Интерпретация его заключения, сделанная им самим в эпилоге не верна, точнее, не полна. Дело в том, что когда в Москве начались взрывы жилых домов и стали обвинять в этом чеченцев, профессор, зная, к чему это ведет, и имея организаторский опыт, стал обзванивать и встречаться со всеми более-менее известными чеченцами, живущими в Москве, то есть с диаспорой. Они планировали провести митинг-протест. Почти все поддержали, обещали прийти — никто не пришел, один профессор с плакатом в центре Москвы стоял. Говорили, лозунг был антиправительственный. На самом деле антивоенный. Эту акцию не заметили, по крайней мере, СМИ. Зато в тот же вечер профессора арестовали.

То ли в знак протеста, то ли просто для утверждения самого себя, он в заключении выбил на плече татуировку — «Маршал». Дальше сплошные «то ли», «либо», ибо все слухи. Словом, то ли как политического, то ли тюремные уголовники не вынесли, что какой-то ученый-очкарик, а сразу кликуху Маршал взял. Его, как на жаргоне говорят, прессовали, и либо он сам, либо кто помог — татуировку выжгли. Видимо, профессор взбунтовал. Знаю точно, что его так и не осудили: то ли не было суда, то ли прямо из зала суда освободили.
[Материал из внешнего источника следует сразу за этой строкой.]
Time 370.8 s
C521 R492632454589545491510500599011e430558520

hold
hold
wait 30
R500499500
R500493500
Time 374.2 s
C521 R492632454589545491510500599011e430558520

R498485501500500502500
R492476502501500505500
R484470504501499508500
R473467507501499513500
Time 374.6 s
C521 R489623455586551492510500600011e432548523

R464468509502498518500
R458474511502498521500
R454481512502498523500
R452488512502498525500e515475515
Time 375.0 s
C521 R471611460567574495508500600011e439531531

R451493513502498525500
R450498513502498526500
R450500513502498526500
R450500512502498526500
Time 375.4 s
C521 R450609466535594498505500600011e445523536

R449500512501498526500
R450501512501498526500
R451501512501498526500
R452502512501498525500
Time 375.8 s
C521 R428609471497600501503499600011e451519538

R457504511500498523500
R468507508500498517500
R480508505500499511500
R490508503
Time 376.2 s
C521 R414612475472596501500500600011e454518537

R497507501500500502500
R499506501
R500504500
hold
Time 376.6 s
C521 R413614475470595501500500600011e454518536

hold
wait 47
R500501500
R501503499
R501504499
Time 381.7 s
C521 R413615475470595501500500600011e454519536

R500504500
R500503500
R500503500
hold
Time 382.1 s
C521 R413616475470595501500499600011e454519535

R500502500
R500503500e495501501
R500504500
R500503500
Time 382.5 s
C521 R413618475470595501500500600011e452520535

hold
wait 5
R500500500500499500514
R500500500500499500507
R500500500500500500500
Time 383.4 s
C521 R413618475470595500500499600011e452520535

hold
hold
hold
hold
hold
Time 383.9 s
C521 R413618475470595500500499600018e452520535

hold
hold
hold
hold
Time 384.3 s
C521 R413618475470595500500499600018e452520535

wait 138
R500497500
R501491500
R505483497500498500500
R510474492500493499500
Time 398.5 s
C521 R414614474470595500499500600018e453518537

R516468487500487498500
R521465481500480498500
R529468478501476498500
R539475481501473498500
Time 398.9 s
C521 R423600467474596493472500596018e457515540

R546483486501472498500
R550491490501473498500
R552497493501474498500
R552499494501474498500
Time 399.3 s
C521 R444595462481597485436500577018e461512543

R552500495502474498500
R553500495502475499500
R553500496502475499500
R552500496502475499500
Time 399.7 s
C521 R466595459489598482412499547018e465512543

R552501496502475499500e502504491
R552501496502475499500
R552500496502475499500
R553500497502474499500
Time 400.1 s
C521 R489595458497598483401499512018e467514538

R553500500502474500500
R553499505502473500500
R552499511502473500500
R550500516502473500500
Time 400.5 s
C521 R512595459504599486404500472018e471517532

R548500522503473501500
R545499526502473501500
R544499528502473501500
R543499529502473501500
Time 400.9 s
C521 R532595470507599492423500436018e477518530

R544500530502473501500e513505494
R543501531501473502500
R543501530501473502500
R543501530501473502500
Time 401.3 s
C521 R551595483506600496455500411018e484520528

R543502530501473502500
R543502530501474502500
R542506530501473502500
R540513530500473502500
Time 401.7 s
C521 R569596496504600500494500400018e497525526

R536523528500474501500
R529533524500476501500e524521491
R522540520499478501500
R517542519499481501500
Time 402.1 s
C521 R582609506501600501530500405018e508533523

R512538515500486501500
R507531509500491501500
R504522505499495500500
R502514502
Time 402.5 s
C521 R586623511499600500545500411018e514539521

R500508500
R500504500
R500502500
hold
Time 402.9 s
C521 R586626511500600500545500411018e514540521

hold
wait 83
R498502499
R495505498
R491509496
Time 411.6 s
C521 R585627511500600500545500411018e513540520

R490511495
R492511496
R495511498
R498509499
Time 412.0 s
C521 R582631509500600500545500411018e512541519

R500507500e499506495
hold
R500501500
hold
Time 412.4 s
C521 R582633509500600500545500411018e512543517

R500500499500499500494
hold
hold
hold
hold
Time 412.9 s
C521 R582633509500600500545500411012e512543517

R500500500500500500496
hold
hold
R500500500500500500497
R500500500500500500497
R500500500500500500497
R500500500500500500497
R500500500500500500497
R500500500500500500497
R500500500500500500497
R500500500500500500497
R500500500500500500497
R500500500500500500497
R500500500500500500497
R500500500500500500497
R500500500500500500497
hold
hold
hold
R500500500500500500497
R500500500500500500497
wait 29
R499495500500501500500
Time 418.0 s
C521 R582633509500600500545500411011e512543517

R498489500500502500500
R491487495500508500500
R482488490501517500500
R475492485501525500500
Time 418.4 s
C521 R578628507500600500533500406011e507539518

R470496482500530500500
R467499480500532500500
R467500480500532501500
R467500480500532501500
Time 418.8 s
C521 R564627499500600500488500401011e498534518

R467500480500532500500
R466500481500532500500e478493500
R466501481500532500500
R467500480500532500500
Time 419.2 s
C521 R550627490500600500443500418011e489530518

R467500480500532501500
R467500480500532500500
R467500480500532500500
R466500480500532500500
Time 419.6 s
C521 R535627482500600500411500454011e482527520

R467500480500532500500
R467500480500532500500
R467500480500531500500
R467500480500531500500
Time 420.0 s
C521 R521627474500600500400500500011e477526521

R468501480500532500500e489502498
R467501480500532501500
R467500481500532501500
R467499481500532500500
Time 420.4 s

Он вернулся в родное село. Дом был полуразрушен, пуст. Жена умерла. Его младший сын стал известным командиром. Про него до сих пор говорят и плохо, и хорошо. Он был убит в самом начале второй чеченской войны. А вот старший сын женился, остепенился, вроде стал мирным человеком, но его тоже во вторую кампанию, как пособника, прямо из дома забрали, исчез.

От старшего сына остались жена и двое детей. Это они навещают профессора, убирают, готовят и прочее.

Еще у профессора есть дочь, она замужем в Европе. Это она оплачивала адвокатов, это она содержит его и даже дает возможность ездить по миру.

Мы с ним работали около года. К моему стыду, виделись очень редко: то я в отъезде, в работе, то он, хотя и больной, тоже вечно в трудах. А в последний раз он как-то посветлел, улыбался:

— Вот, дочка деньги прислала, «целевые». Говорит, только на поездку к ней. Сама она приехать не может, паспорта нет. Вот, заканчиваю труд. Тимуру только месяц жить осталось. Хе-хе, а сколько мне? Может, меньше того.

В ту ночь работа у меня не клеилась, и спать почему-то не мог, было много вопросов. На заре я пошел к профессору. Он всегда подчеркивал, что свободен, и потому никогда не запирался.

Я открыл дверь и сразу все понял: из дома не валил привычный табачный дым. Видимо, профессор знал, ждал. В последний момент, уже криво, успел закончить фразу, даже дату поставить. Умер за рабочим столом, лицо к выходу и прямо под настольной лампой ярким светом озарено. Я захотел взять его чудо — ручку-Перо — на память, разжал кулак, а на ладони выжжена надпись — «Маршал!»